このためスカイマークは、コスト削減のため成田空港から撤退したり、米子空港を発着する便などの休止を相次いで決めるなど、不採算路線の見直しを進めました。
さらに、経営体力を回復させようと国内や海外のファンドなどとの間で融資や出資を求める交渉を始めました。
しかし、業績の悪化に加え、エアバスから多額の違約金を求められていることも影響し、交渉はまとまっていません。
メインバンクと呼べる銀行を持っていないかったことも裏目に出て、まとまった資金を自力で確保することが困難になりました。
また、収益力の強化を目指して、航空業界では異例と言える全日空と日本航空のライバル大手2社との共同運航を目指して交渉も始めましたが、これも実現には至っていません。

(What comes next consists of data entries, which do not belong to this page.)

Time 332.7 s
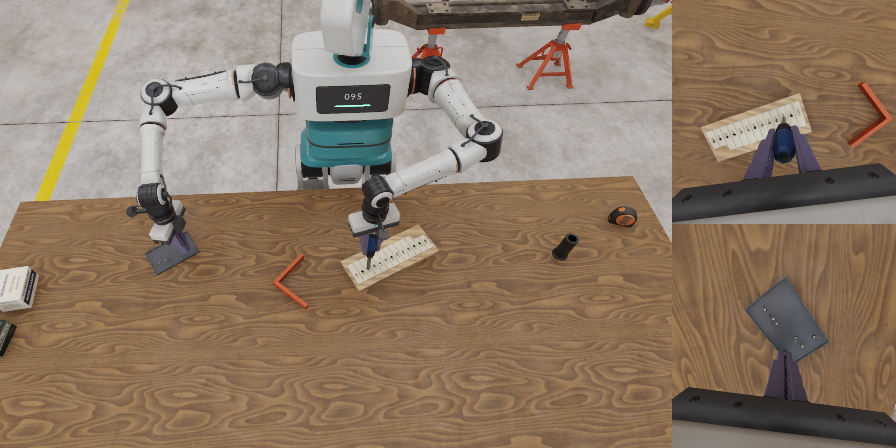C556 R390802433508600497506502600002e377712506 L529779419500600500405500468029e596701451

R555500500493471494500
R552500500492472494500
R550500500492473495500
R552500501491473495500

こうした厳しい状況のもと、スカイマークは、予備のエンジンやパイロットの訓練装置を売却したり航空機のリース費用の支払いの延期を要請したりと、まさに自転車操業の状態で資金繰りを続けていました。
しかし、乗客の搭乗率が低下したうえ、冬場の悪天候や航空機の整備の遅れなどで欠航が相次いだことも追い打ちをかけ、経営破綻に追い込まれました。
平成8年の会社設立から19年目、平成10年の運航開始から17年目でした。

単独運航路線は10

スカイマークは羽田空港や神戸空港を中心に13の空港に就航し、経由便を含めて国内27路線を運航しています。
このうち、ほかの航空会社の運航がなくスカイマークが単独で運航しているのは、経由便も含めて10路線あります。
▽茨城空港と新千歳、米子(神戸経由)、神戸、福岡、那覇(神戸経由)をそれぞれ結ぶ路線、▽神戸空港と仙台、長崎、米子、鹿児島を結ぶ路線、▽さらに米子と那覇を結ぶ路線です。
スカイマークの利用者は低迷が続き、先月の搭乗率は前の年の同じ月より5.6ポイント低下して54.5%となり、12月としてはこれまでで最も低くなりました。